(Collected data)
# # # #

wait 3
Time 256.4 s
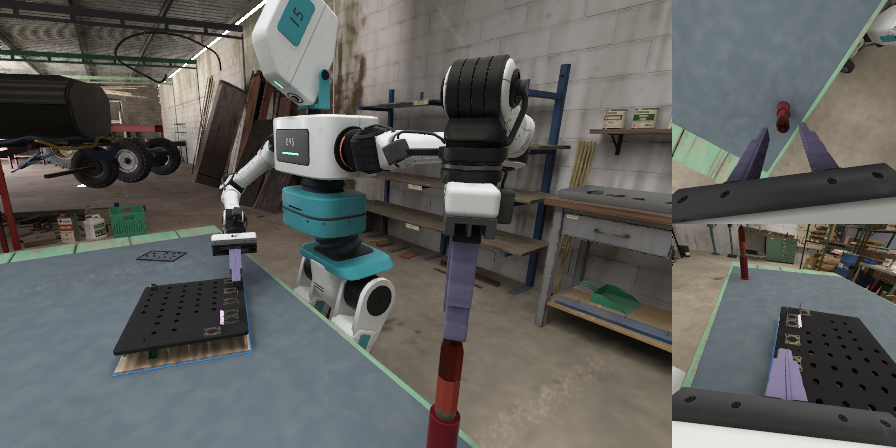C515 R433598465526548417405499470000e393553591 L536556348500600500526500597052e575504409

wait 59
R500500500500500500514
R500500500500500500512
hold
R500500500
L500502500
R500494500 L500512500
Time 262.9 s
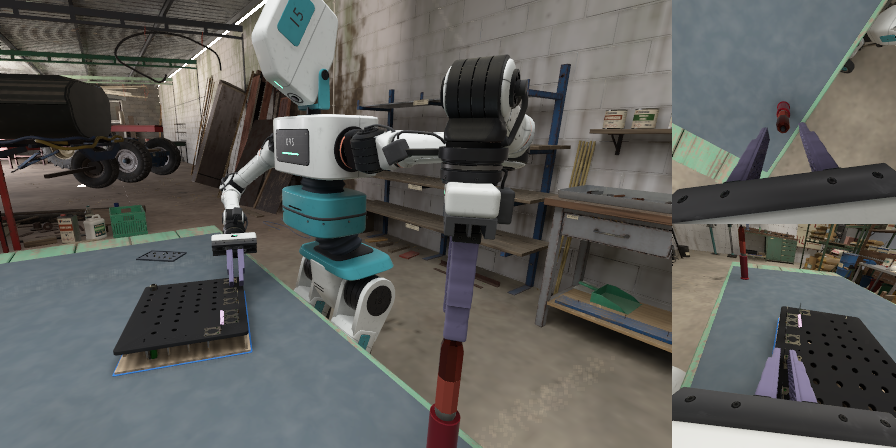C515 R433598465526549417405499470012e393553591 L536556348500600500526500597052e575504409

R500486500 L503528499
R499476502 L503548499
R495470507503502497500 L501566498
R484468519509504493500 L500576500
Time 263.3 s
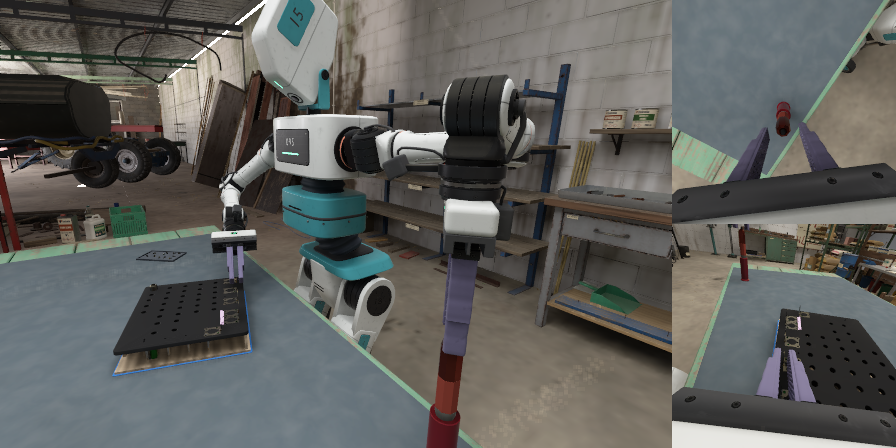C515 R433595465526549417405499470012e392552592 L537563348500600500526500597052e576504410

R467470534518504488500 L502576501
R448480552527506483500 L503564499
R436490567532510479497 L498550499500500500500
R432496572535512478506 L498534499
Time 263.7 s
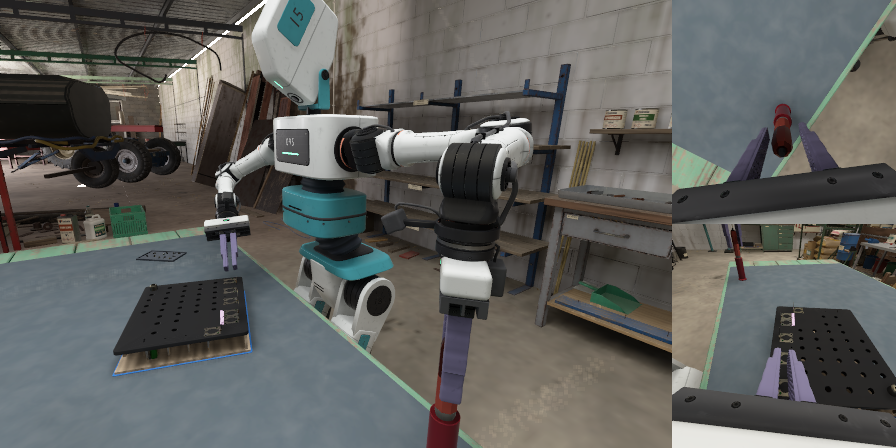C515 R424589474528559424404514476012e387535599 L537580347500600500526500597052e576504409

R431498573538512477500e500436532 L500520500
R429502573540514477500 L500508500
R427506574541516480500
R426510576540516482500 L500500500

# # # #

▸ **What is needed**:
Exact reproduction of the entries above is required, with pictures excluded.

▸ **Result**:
wait 3
Time 256.4 s
C515 R433598465526548417405499470000e393553591 L536556348500600500526500597052e575504409

wait 59
R500500500500500500514
R500500500500500500512
hold
R500500500
L500502500
R500494500 L500512500
Time 262.9 s
C515 R433598465526549417405499470012e393553591 L536556348500600500526500597052e575504409

R500486500 L503528499
R499476502 L503548499
R495470507503502497500 L501566498
R484468519509504493500 L500576500
Time 263.3 s
C515 R433595465526549417405499470012e392552592 L537563348500600500526500597052e576504410

R467470534518504488500 L502576501
R448480552527506483500 L503564499
R436490567532510479497 L498550499500500500500
R432496572535512478506 L498534499
Time 263.7 s
C515 R424589474528559424404514476012e387535599 L537580347500600500526500597052e576504409

R431498573538512477500e500436532 L500520500
R429502573540514477500 L500508500
R427506574541516480500
R426510576540516482500 L500500500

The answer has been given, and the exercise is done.